Heute war also mein erster Tag, an dem ich nicht mehr arbeiten musste 🙂 Wer denkt, ich hätte ihn daher den ganzen Tag verschlafen, liegt falsch… Ich bin heute morgen mit Herrn Nilsson zusammen aufgestanden (ich möchte es lieber schaffen, früh ins Bett zu kommen, statt auszuschlafen), habe ganz in Ruhe gefrühstückt und wollte kurz ein paar Anrufe erledigen, bevor ich bloggen wollte.

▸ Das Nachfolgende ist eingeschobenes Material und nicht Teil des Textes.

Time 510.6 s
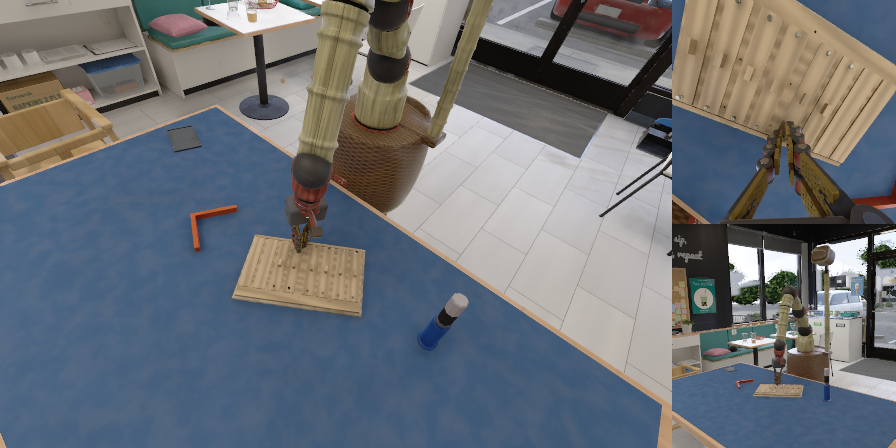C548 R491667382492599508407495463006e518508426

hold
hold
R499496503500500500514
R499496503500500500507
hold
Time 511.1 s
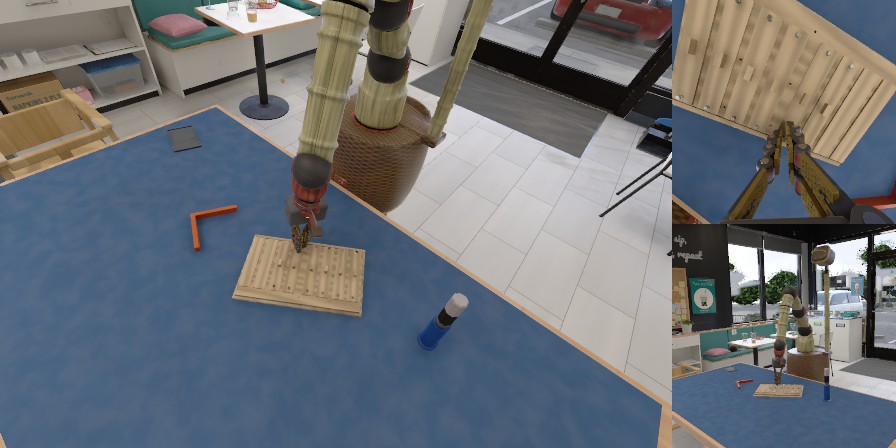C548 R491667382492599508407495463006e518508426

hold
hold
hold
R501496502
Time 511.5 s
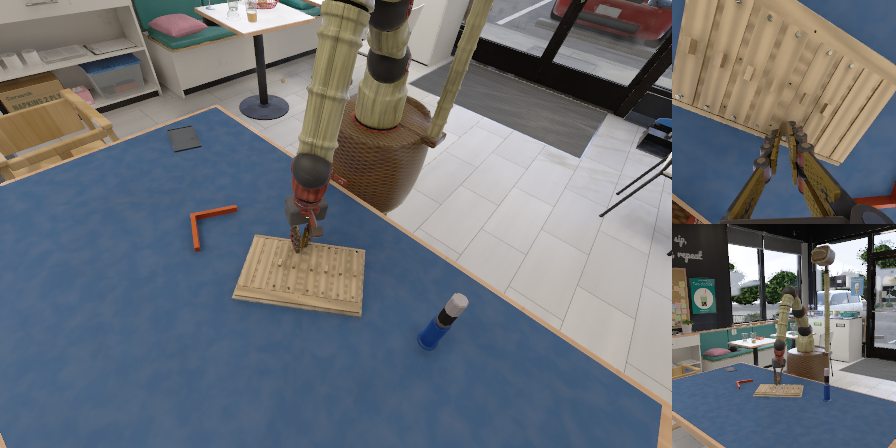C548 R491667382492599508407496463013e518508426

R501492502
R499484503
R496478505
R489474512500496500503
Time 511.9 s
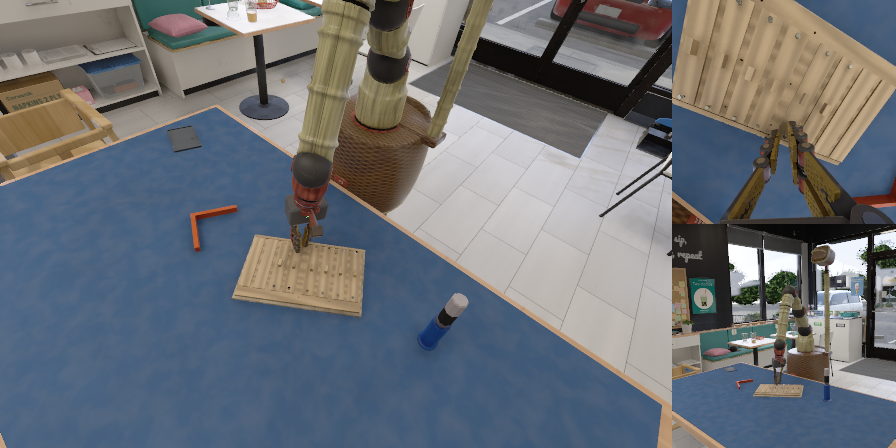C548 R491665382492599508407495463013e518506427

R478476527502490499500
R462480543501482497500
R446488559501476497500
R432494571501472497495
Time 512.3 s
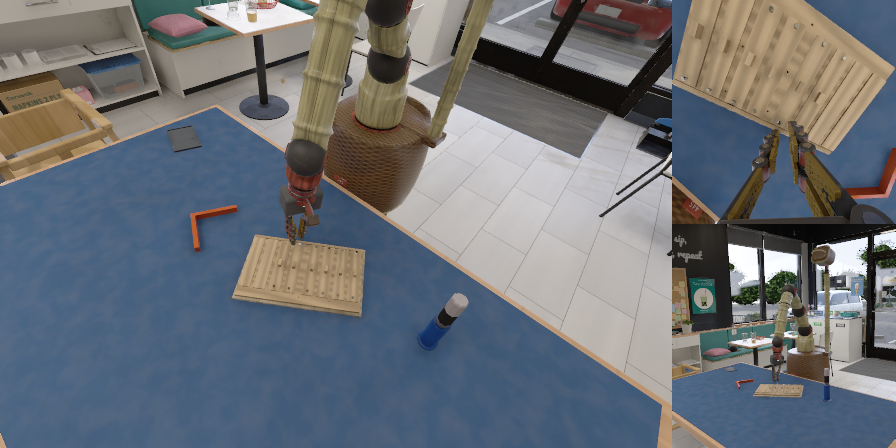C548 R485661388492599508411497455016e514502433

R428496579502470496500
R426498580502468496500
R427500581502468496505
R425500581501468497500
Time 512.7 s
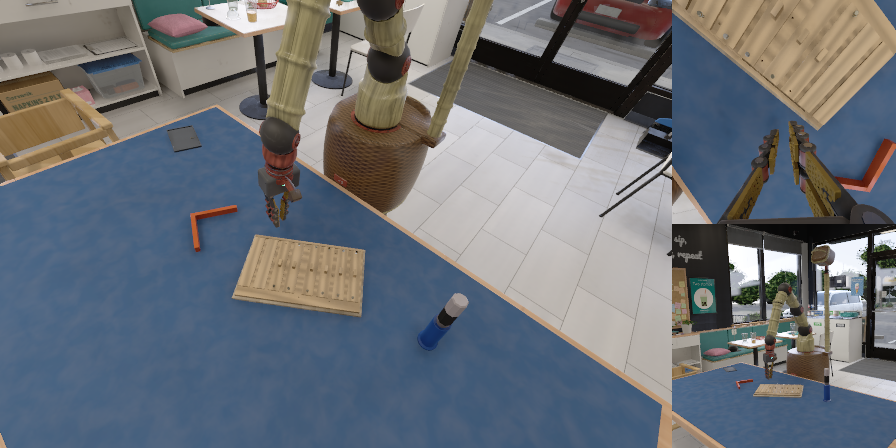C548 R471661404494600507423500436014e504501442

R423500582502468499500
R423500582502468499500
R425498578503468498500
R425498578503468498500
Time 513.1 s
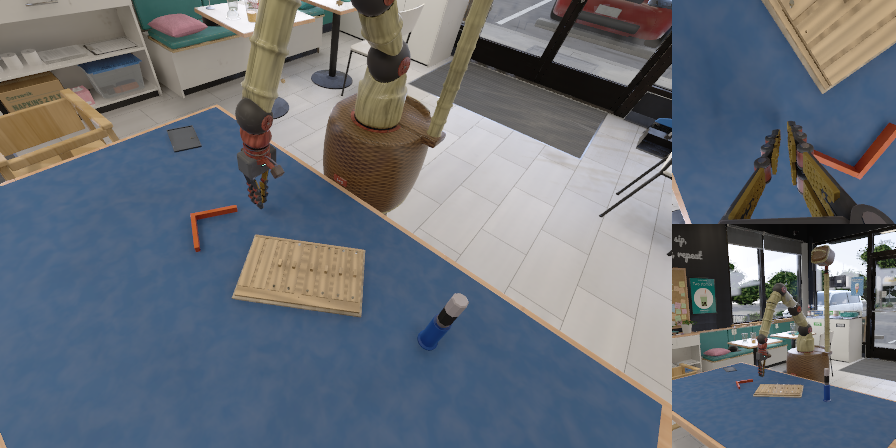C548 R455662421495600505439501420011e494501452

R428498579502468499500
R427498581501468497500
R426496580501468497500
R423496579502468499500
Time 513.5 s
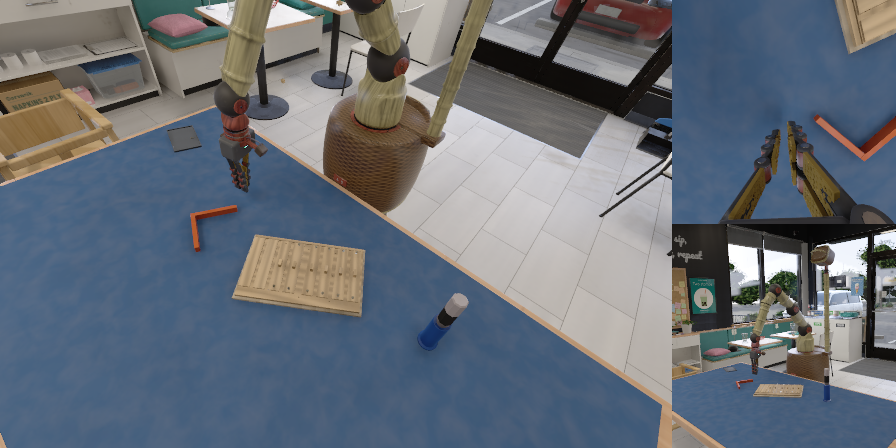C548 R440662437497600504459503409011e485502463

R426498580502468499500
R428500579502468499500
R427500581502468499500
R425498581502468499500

Die paar Anrufe zogen sich ganz schön hin und ich habe wahnsinnig viele Informationen sammeln können:

  • Die Krankenkasse genehmigt mir ab sofort eine Haushaltshilfe für vorerst 6 Stunden die Woche. Also habe ich mich um jemanden gekümmert, der es machen wird, habe die Anträge der Krankenkasse ausgefüllt (dazu musste ich auch wieder Rücksprache halten) und bringe gleich alles zu Post.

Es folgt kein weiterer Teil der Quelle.